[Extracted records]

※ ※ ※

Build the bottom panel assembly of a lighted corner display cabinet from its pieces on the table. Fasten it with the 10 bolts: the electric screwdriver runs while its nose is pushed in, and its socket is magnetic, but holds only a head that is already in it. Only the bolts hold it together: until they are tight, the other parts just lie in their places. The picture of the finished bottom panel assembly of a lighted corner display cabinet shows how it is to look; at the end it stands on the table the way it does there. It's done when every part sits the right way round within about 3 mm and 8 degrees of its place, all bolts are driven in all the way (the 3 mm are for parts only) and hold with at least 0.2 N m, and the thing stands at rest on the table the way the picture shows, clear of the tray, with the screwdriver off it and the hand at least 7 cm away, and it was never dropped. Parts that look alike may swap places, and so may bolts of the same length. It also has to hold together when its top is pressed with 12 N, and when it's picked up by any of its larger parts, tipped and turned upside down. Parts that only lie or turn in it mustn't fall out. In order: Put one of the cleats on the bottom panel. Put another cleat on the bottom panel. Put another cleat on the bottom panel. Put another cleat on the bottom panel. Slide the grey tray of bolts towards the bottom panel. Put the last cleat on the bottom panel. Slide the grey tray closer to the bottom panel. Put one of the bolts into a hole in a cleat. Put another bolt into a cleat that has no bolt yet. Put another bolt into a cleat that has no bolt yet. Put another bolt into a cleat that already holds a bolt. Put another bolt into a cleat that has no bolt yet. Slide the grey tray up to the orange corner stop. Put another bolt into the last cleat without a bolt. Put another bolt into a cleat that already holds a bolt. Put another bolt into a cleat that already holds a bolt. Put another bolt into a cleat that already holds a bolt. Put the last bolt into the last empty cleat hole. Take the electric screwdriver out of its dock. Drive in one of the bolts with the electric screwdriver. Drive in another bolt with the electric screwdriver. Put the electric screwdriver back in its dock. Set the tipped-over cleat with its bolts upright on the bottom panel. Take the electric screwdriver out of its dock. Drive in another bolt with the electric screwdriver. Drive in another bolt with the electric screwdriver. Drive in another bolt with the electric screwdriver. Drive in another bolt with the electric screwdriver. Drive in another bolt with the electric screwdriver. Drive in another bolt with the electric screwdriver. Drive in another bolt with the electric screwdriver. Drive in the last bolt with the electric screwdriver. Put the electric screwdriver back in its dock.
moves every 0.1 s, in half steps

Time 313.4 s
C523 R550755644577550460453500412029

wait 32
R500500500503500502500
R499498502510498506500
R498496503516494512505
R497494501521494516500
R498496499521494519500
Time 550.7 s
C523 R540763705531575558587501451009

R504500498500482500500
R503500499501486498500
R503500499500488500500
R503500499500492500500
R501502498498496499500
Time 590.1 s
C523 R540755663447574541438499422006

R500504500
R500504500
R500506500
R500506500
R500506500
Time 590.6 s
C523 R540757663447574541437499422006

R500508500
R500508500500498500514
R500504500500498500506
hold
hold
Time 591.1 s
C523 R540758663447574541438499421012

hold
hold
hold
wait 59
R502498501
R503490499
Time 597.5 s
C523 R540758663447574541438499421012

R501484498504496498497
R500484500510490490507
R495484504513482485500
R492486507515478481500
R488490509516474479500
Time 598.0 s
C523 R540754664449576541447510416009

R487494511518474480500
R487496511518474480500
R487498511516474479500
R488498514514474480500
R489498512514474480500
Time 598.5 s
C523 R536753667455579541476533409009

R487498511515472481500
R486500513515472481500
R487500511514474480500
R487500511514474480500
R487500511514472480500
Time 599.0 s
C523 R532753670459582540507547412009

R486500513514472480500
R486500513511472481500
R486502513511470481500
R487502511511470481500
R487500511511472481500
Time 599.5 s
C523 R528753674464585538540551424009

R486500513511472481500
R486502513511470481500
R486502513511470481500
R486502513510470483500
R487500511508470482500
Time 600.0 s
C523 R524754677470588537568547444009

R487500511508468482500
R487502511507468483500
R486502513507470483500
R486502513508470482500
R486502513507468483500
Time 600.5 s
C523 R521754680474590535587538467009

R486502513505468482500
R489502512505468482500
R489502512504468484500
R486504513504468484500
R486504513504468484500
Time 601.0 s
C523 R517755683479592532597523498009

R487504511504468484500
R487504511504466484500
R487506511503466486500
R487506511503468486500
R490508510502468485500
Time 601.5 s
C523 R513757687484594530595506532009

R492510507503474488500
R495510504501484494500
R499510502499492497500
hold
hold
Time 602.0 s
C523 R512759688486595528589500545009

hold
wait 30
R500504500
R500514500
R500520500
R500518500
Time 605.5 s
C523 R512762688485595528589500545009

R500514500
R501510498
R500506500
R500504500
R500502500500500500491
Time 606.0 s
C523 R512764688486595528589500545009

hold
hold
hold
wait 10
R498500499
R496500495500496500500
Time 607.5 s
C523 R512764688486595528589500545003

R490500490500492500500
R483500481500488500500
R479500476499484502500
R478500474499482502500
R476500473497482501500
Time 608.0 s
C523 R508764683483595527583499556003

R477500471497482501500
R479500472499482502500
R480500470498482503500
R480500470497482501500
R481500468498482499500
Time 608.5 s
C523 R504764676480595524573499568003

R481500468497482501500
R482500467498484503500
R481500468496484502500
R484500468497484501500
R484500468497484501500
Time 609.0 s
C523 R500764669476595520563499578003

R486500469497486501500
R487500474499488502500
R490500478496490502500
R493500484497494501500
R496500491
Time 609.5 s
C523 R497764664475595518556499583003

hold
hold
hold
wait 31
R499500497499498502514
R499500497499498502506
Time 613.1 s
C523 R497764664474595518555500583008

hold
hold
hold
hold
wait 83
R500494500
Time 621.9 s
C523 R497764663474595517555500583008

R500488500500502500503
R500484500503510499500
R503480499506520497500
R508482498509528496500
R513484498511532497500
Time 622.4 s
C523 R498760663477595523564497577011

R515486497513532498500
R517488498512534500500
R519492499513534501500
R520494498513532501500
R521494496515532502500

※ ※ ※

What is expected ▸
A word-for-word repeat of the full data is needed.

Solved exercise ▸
Build the bottom panel assembly of a lighted corner display cabinet from its pieces on the table. Fasten it with the 10 bolts: the electric screwdriver runs while its nose is pushed in, and its socket is magnetic, but holds only a head that is already in it. Only the bolts hold it together: until they are tight, the other parts just lie in their places. The picture of the finished bottom panel assembly of a lighted corner display cabinet shows how it is to look; at the end it stands on the table the way it does there. It's done when every part sits the right way round within about 3 mm and 8 degrees of its place, all bolts are driven in all the way (the 3 mm are for parts only) and hold with at least 0.2 N m, and the thing stands at rest on the table the way the picture shows, clear of the tray, with the screwdriver off it and the hand at least 7 cm away, and it was never dropped. Parts that look alike may swap places, and so may bolts of the same length. It also has to hold together when its top is pressed with 12 N, and when it's picked up by any of its larger parts, tipped and turned upside down. Parts that only lie or turn in it mustn't fall out. In order: Put one of the cleats on the bottom panel. Put another cleat on the bottom panel. Put another cleat on the bottom panel. Put another cleat on the bottom panel. Slide the grey tray of bolts towards the bottom panel. Put the last cleat on the bottom panel. Slide the grey tray closer to the bottom panel. Put one of the bolts into a hole in a cleat. Put another bolt into a cleat that has no bolt yet. Put another bolt into a cleat that has no bolt yet. Put another bolt into a cleat that already holds a bolt. Put another bolt into a cleat that has no bolt yet. Slide the grey tray up to the orange corner stop. Put another bolt into the last cleat without a bolt. Put another bolt into a cleat that already holds a bolt. Put another bolt into a cleat that already holds a bolt. Put another bolt into a cleat that already holds a bolt. Put the last bolt into the last empty cleat hole. Take the electric screwdriver out of its dock. Drive in one of the bolts with the electric screwdriver. Drive in another bolt with the electric screwdriver. Put the electric screwdriver back in its dock. Set the tipped-over cleat with its bolts upright on the bottom panel. Take the electric screwdriver out of its dock. Drive in another bolt with the electric screwdriver. Drive in another bolt with the electric screwdriver. Drive in another bolt with the electric screwdriver. Drive in another bolt with the electric screwdriver. Drive in another bolt with the electric screwdriver. Drive in another bolt with the electric screwdriver. Drive in another bolt with the electric screwdriver. Drive in the last bolt with the electric screwdriver. Put the electric screwdriver back in its dock.
moves every 0.1 s, in half steps

Time 313.4 s
C523 R550755644577550460453500412029

wait 32
R500500500503500502500
R499498502510498506500
R498496503516494512505
R497494501521494516500
R498496499521494519500
Time 550.7 s
C523 R540763705531575558587501451009

R504500498500482500500
R503500499501486498500
R503500499500488500500
R503500499500492500500
R501502498498496499500
Time 590.1 s
C523 R540755663447574541438499422006

R500504500
R500504500
R500506500
R500506500
R500506500
Time 590.6 s
C523 R540757663447574541437499422006

R500508500
R500508500500498500514
R500504500500498500506
hold
hold
Time 591.1 s
C523 R540758663447574541438499421012

hold
hold
hold
wait 59
R502498501
R503490499
Time 597.5 s
C523 R540758663447574541438499421012

R501484498504496498497
R500484500510490490507
R495484504513482485500
R492486507515478481500
R488490509516474479500
Time 598.0 s
C523 R540754664449576541447510416009

R487494511518474480500
R487496511518474480500
R487498511516474479500
R488498514514474480500
R489498512514474480500
Time 598.5 s
C523 R536753667455579541476533409009

R487498511515472481500
R486500513515472481500
R487500511514474480500
R487500511514474480500
R487500511514472480500
Time 599.0 s
C523 R532753670459582540507547412009

R486500513514472480500
R486500513511472481500
R486502513511470481500
R487502511511470481500
R487500511511472481500
Time 599.5 s
C523 R528753674464585538540551424009

R486500513511472481500
R486502513511470481500
R486502513511470481500
R486502513510470483500
R487500511508470482500
Time 600.0 s
C523 R524754677470588537568547444009

R487500511508468482500
R487502511507468483500
R486502513507470483500
R486502513508470482500
R486502513507468483500
Time 600.5 s
C523 R521754680474590535587538467009

R486502513505468482500
R489502512505468482500
R489502512504468484500
R486504513504468484500
R486504513504468484500
Time 601.0 s
C523 R517755683479592532597523498009

R487504511504468484500
R487504511504466484500
R487506511503466486500
R487506511503468486500
R490508510502468485500
Time 601.5 s
C523 R513757687484594530595506532009

R492510507503474488500
R495510504501484494500
R499510502499492497500
hold
hold
Time 602.0 s
C523 R512759688486595528589500545009

hold
wait 30
R500504500
R500514500
R500520500
R500518500
Time 605.5 s
C523 R512762688485595528589500545009

R500514500
R501510498
R500506500
R500504500
R500502500500500500491
Time 606.0 s
C523 R512764688486595528589500545009

hold
hold
hold
wait 10
R498500499
R496500495500496500500
Time 607.5 s
C523 R512764688486595528589500545003

R490500490500492500500
R483500481500488500500
R479500476499484502500
R478500474499482502500
R476500473497482501500
Time 608.0 s
C523 R508764683483595527583499556003

R477500471497482501500
R479500472499482502500
R480500470498482503500
R480500470497482501500
R481500468498482499500
Time 608.5 s
C523 R504764676480595524573499568003

R481500468497482501500
R482500467498484503500
R481500468496484502500
R484500468497484501500
R484500468497484501500
Time 609.0 s
C523 R500764669476595520563499578003

R486500469497486501500
R487500474499488502500
R490500478496490502500
R493500484497494501500
R496500491
Time 609.5 s
C523 R497764664475595518556499583003

hold
hold
hold
wait 31
R499500497499498502514
R499500497499498502506
Time 613.1 s
C523 R497764664474595518555500583008

hold
hold
hold
hold
wait 83
R500494500
Time 621.9 s
C523 R497764663474595517555500583008

R500488500500502500503
R500484500503510499500
R503480499506520497500
R508482498509528496500
R513484498511532497500
Time 622.4 s
C523 R498760663477595523564497577011

R515486497513532498500
R517488498512534500500
R519492499513534501500
R520494498513532501500
R521494496515532502500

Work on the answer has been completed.